After a landscape architect, Eric Edwards of Edwards Landscaping, was hired, plans were drawn up that included a waterfall, raised beds for native pollinators (plants that attract bees and other pollinating insects) and a neatly groomed walkway with pavers and gravel.

“These plans were the start of a huge project to bring new life to an old, worn-down pond,” Xander Hall, a seventh-grade student, said.

“The plants that will be planted around our pond are native to the Swannanoa Valley and reflect our rich history,” student Nate Senna said.

Community volunteers helped students from OMS Builders Club, STEAM Club and YMCA afterschool program build raised beds, plant the native plant species and spread mulch. As the project progressed, the help of all the volunteers and experts became essential.

The building of the waterfall was left to the pros because the defunct pond had to be removed with heavy machinery. Working in and around the students, Steve Haun from TanBark created a special feature that was added to the campus. The waterfall is not only elegant; it also serves as the cornerstone for a thriving ecosystem. According to seventh grader Zeb Lord, “It's like Niagara Falls. Downsize it by a little, and we have a world wonder in our courtyard.”

“The waterfall is beautiful and makes any average middle school day better,” student Mikayla Roseman said.

“Every time I walk outside, I can feel the radiant beauty of the pond. I feel blessed to be a part of this great project,” student Sofia Swoap said.

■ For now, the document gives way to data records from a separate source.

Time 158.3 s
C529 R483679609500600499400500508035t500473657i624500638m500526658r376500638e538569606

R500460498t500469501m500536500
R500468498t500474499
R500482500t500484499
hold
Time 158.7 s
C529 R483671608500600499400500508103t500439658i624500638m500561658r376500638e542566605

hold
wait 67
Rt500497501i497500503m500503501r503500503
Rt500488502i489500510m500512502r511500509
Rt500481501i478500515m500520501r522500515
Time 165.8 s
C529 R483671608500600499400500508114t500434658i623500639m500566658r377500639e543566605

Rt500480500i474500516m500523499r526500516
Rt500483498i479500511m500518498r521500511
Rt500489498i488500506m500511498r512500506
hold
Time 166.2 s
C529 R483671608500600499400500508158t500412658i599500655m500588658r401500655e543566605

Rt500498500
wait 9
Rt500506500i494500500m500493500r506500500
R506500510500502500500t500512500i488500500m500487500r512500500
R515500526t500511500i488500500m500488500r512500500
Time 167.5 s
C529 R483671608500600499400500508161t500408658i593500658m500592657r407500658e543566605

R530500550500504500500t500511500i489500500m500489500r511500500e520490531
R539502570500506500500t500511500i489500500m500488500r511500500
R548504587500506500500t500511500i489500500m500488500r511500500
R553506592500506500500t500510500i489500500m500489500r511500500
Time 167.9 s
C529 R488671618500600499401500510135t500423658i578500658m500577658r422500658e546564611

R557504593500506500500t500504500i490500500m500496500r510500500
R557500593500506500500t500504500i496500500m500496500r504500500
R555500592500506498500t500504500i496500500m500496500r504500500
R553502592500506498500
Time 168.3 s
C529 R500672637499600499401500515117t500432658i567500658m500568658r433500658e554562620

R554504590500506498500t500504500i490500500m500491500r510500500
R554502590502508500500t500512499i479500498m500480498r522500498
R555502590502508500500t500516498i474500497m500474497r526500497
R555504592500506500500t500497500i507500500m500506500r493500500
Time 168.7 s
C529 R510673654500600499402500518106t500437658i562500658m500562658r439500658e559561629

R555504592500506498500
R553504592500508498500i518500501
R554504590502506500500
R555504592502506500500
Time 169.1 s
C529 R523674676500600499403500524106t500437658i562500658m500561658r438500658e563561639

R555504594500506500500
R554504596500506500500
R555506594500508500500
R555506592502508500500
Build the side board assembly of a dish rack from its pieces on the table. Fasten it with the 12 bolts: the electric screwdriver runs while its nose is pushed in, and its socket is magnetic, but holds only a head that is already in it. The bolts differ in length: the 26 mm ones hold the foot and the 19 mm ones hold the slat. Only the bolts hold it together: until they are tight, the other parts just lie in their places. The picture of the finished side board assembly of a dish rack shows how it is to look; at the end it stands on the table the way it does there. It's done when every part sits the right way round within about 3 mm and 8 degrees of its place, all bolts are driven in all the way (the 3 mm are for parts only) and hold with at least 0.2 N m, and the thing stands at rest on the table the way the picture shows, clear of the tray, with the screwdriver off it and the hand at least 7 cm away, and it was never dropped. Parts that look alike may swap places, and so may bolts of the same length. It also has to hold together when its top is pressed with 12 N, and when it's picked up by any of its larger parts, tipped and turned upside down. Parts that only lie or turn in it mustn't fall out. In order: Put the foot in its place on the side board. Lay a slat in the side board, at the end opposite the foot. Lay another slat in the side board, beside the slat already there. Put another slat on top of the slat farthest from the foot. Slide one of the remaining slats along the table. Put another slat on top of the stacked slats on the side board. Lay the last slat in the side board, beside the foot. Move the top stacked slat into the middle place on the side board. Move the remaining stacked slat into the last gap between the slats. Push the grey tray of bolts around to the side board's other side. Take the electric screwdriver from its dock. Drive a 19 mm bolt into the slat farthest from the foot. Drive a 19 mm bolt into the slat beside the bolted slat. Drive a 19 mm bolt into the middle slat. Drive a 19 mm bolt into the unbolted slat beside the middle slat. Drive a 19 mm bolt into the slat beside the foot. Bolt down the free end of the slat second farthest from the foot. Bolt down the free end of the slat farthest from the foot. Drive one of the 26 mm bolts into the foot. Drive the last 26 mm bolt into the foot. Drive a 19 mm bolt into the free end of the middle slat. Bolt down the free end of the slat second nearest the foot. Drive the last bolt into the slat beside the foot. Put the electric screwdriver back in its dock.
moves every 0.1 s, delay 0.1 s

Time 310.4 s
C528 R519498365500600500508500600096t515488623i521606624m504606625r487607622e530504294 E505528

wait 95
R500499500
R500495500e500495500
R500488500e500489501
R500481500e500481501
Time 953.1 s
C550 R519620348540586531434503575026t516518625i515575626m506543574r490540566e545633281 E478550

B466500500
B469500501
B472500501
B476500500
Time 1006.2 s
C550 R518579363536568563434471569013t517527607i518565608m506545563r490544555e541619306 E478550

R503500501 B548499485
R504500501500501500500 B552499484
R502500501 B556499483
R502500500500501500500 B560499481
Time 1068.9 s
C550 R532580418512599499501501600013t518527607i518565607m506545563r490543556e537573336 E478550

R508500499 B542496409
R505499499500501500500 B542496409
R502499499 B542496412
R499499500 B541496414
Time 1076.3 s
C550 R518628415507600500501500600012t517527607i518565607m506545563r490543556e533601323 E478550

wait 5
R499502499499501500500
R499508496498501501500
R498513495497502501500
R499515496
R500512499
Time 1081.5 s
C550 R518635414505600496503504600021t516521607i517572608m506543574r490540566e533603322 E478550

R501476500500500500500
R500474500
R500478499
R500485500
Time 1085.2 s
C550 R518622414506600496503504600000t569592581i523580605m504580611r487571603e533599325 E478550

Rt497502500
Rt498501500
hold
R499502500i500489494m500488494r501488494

With the waterfall complete and fully operational, phase one of the initiative is completed. The campus at Owen Middle School now invites wonder, relaxation and pollination. A beautiful quilt garden mixes nature and heritage, fledgling American Chestnut Trees flourish as the germplasm orchard takes root and the pollinator beds surrounding the waterfall invite not only students but also essential wildlife to support the Valley ecosystem.